One of the greatest challenges within origins of life research is known as the “phosphorus problem.” The most abundant sources of phosphorus on the early Earth were phosphate minerals such as hydroxyapatite (HA) or Ca₁₀(PO₄)₆(OH)₂. Although HA is insoluble and does not react readily in most aqueous solutions, HA has been shown to phosphorylate nucleobases such as adenosine and uracil in solutions containing urea, ammonium formate and water. However, the mechanism for the dissolution of phosphorus from the surface of HA is unknown within these prebiotic solutions is unknown. Because HA is an insulator, it is difficult to study the mineral surface in situ using traditional surface-sensitive methods. Therefore, we are developing methods to grow thin hydroxyapatite films on a copper substrate.

Polarization modulation infrared reflection-absorption spectroscopy (PM-IRRAS) is a technique that allows the structure of gas-solid and liquid-solid interfaces to be probed in situ. In order to utilize this analysis method, HA thin films must meet several criteria. The films must be deposited onto a substrate that has high reflectivity in the infrared region of the electromagnetic spectrum. The choice of metal and the number of defects on the underlying substrate influence the infrared reflectivity. The underlying substrate should also provide easy temperature control. The films must be thinner than the wavelength of the light being reflected (in this case less than 2.5 microns) and they must be relatively uniform in structure and thickness.

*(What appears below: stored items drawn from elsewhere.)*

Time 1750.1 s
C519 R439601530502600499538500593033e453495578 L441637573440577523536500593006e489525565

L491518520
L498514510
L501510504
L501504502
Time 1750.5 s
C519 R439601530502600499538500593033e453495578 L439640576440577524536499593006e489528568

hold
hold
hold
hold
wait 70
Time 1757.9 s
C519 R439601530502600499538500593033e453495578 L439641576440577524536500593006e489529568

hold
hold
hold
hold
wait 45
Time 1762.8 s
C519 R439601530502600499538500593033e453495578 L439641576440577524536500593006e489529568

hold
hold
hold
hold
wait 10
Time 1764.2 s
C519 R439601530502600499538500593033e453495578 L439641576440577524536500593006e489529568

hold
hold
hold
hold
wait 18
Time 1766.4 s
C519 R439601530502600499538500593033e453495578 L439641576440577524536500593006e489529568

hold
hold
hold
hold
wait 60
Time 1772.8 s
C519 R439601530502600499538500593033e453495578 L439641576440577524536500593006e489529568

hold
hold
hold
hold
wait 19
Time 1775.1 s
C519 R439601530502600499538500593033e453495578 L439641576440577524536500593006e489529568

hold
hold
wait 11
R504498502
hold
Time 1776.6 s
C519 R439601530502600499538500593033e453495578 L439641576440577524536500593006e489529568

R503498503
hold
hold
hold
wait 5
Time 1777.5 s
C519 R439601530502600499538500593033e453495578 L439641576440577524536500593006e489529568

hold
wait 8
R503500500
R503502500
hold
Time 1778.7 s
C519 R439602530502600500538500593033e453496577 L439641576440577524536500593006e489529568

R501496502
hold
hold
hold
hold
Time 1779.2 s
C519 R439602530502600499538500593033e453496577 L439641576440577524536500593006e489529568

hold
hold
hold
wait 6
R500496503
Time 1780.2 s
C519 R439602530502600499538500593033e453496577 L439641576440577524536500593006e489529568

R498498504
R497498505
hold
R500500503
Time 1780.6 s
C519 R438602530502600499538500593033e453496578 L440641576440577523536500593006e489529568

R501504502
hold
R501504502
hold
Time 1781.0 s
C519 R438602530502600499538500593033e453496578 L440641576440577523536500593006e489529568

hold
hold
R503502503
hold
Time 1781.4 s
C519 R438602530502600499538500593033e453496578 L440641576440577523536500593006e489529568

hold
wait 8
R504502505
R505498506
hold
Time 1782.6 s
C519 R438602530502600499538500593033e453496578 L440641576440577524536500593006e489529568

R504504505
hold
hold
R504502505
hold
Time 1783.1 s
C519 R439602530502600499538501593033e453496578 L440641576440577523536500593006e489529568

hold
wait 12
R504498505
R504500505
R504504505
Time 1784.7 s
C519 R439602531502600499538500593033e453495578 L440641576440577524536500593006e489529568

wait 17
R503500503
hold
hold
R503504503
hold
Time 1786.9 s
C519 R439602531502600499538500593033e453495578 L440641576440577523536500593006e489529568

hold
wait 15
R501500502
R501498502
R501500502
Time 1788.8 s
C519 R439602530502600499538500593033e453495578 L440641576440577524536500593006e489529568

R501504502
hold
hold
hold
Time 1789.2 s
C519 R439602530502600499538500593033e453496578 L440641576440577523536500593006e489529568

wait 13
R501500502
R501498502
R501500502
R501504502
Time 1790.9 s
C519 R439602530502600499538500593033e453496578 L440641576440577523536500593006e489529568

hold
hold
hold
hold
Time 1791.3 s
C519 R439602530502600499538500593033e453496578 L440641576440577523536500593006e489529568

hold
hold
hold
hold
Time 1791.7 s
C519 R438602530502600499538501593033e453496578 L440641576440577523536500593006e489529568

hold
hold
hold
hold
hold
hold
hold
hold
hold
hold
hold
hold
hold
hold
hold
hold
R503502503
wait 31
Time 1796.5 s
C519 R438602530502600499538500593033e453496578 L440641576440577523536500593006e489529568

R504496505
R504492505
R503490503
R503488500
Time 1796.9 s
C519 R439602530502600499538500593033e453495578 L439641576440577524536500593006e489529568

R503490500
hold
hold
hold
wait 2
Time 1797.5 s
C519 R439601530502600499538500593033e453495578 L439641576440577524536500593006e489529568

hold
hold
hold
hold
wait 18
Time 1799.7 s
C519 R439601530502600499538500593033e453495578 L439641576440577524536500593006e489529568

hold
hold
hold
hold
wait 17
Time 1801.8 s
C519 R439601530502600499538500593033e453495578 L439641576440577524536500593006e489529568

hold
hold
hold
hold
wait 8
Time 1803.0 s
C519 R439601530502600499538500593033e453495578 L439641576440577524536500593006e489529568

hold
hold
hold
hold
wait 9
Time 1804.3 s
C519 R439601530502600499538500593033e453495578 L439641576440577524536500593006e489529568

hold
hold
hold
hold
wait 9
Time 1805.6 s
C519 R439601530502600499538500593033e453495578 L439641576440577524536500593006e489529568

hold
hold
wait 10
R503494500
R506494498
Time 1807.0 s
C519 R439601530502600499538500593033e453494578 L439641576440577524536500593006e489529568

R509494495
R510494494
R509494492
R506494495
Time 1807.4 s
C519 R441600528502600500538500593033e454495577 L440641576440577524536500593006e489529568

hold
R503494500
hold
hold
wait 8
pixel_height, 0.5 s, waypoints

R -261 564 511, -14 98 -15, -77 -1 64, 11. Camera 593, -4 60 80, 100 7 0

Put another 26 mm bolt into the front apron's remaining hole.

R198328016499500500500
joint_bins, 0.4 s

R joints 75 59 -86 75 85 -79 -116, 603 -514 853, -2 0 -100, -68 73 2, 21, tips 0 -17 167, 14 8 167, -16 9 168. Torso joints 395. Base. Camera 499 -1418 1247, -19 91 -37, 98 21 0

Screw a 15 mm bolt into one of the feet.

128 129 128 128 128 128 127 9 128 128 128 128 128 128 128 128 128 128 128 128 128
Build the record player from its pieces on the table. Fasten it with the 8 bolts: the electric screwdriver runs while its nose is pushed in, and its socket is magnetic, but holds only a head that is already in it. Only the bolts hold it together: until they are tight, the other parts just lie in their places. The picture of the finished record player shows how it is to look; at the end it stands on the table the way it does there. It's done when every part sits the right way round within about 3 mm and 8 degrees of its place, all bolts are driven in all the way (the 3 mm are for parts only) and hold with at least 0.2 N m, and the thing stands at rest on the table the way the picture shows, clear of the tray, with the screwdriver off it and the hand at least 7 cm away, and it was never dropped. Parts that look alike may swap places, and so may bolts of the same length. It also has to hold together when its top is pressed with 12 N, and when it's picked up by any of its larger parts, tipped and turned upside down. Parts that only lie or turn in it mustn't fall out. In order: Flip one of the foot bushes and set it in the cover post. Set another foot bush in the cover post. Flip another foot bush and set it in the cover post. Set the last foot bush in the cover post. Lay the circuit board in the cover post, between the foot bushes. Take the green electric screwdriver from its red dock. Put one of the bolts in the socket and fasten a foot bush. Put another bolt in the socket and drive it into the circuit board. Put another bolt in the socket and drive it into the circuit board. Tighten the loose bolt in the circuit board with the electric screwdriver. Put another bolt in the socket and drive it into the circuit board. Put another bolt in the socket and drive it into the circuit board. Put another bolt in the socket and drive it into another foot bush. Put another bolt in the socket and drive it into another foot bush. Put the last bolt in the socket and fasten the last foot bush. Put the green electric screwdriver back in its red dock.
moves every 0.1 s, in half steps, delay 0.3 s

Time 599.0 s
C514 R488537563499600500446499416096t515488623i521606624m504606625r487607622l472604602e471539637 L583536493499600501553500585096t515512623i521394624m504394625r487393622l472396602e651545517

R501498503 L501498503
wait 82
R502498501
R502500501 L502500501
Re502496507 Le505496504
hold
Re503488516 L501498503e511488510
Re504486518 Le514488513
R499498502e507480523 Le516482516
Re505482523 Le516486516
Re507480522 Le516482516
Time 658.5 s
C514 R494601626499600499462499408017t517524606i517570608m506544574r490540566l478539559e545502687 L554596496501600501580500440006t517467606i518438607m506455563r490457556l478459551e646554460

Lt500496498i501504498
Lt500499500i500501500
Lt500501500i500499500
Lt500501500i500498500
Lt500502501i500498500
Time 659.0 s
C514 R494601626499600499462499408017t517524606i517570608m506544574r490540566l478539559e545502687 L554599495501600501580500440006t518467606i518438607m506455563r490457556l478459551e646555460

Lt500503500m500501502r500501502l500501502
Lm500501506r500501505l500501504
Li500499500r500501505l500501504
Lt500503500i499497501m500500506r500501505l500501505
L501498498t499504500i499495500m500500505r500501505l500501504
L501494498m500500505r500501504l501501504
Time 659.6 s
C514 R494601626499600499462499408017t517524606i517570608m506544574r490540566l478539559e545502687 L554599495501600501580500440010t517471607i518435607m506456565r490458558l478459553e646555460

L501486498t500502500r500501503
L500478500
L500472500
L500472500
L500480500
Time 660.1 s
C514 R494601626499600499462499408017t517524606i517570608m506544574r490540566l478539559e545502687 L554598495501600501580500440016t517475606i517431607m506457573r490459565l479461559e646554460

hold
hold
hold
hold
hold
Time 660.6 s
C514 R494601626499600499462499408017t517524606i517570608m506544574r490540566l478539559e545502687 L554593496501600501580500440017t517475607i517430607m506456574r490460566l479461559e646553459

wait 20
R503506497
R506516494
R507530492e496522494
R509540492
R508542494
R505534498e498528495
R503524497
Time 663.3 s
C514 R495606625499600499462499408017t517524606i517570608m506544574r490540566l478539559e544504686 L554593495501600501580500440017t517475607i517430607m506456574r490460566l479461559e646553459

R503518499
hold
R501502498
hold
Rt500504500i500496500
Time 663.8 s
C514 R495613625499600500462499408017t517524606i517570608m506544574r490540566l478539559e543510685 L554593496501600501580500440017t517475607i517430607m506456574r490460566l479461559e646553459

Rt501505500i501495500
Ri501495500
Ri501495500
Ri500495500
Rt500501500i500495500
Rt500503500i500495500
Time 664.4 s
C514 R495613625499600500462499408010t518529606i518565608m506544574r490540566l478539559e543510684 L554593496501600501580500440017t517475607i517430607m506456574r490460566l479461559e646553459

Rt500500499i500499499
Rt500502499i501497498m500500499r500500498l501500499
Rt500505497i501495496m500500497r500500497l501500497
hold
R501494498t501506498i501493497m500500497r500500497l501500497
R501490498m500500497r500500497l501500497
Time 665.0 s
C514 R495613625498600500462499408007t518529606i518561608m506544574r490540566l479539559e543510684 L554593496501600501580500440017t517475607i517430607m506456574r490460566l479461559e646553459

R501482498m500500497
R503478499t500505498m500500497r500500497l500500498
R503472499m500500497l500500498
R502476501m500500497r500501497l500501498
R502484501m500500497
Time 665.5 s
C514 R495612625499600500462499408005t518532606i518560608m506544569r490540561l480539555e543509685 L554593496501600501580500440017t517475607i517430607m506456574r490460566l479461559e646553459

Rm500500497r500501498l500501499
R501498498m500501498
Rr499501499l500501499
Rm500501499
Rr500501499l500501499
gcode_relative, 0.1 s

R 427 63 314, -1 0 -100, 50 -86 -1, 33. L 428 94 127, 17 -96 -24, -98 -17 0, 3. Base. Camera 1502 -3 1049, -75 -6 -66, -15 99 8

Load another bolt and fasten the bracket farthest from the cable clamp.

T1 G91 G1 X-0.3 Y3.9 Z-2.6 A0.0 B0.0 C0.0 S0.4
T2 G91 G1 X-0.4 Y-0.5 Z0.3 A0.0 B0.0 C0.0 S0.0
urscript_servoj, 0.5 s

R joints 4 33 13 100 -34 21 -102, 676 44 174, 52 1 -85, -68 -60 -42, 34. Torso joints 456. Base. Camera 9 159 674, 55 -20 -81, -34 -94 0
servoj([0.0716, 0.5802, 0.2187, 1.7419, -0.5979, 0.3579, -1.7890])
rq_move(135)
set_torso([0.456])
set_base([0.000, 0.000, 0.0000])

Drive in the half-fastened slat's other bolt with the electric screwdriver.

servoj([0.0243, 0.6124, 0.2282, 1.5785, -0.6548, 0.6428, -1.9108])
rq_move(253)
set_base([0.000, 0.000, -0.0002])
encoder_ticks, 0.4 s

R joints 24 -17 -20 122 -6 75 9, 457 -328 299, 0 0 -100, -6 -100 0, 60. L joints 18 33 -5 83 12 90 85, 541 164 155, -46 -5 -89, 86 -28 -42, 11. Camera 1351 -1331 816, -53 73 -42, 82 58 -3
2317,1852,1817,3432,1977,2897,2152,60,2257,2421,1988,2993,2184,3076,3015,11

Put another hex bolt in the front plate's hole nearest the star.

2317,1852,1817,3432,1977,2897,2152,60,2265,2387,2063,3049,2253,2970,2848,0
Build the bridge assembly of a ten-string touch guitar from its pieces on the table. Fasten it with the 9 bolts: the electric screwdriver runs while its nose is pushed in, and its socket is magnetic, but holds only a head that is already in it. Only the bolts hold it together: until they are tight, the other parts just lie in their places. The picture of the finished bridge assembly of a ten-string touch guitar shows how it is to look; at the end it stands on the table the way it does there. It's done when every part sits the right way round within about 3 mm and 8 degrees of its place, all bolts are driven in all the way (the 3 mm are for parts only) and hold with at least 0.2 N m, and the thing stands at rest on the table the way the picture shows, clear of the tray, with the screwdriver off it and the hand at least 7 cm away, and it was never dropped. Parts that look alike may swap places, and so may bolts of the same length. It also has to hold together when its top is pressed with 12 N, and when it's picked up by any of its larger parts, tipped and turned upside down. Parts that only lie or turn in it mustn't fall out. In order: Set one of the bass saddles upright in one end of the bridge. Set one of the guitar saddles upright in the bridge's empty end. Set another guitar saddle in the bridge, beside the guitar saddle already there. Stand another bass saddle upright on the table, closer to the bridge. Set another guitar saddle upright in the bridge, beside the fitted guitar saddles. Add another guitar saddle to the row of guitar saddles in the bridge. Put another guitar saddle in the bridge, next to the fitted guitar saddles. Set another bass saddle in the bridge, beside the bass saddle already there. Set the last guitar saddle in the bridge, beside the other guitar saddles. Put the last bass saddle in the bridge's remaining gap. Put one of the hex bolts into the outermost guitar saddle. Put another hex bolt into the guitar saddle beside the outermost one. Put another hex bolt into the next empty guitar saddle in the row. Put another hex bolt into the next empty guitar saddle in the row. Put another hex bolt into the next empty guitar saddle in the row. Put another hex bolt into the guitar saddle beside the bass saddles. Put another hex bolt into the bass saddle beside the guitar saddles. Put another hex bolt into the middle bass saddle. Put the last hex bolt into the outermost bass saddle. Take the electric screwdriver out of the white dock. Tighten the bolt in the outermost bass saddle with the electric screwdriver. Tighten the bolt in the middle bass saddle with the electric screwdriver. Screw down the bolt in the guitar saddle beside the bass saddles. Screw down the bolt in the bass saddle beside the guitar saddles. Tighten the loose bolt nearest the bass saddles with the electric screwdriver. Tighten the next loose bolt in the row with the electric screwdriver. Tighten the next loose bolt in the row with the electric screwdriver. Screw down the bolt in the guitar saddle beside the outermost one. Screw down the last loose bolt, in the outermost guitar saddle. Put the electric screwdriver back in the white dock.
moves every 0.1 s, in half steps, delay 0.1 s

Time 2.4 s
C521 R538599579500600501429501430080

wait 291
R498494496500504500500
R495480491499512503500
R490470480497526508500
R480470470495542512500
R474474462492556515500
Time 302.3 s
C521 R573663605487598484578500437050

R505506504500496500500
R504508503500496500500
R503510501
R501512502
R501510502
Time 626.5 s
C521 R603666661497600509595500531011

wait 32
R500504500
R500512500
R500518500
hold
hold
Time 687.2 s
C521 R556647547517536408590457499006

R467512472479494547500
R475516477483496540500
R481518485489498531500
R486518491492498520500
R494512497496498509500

Electrochemical deposition of the HA films has been chosen for several reasons. First, this method allows for growth on mirror- finished samples, which results in higher signal intensity for the infrared measurements. Electrochemical deposition produces films with a homogeneous composition and customizable thickness. Additionally, this technique is cost efficient compared to synthesis using vacuum deposition methods (e.g., plasma enhanced chemical vapor deposition or physical vapor deposition). Parameters, such as the scan rate and potential can be optimized to produce thin films conducive to PM-IRRAS experiments. The electrochemical deposition method used for the growth of HA thin films used cyclic voltammetry with a potential from 0 to -1.6 V, an electrolytic solution composed of 0.0168 M Ca(NO₃)₂·4H₂O and 0.0100 M NH₄H₂PO₄ (due to the 1.67 stoichiometric ratio of Ca/P in HA), an Ag/AgCl reference electrode, and a Pt counter electrode. Results thus far indicate that optimal films are achieved using elevated temperatures (preferably 60°C), scan rate of at least 25 mV/s, and an electric potential of 0 to -1.6 V. These conditions produce a more uniform distribution of HA on the substrate. In the most recent experiments, the number of cycles was decreased from 5 to 3 and the temperature was lowered with a constant range to provide for a thinner film. Films were initially characterized by x-ray diffraction (XRD), scanning electron microscopy (SEM), and energy-dispersive x-ray (EDX). Films with favorable characteristics were then further analyzed by PM-IRRAS, to determine their reflectivity. Future work includes optimizing this electrodeposition method for PM-IRRAS analysis, with the aim of conducting reactivity studies on the surface of HA.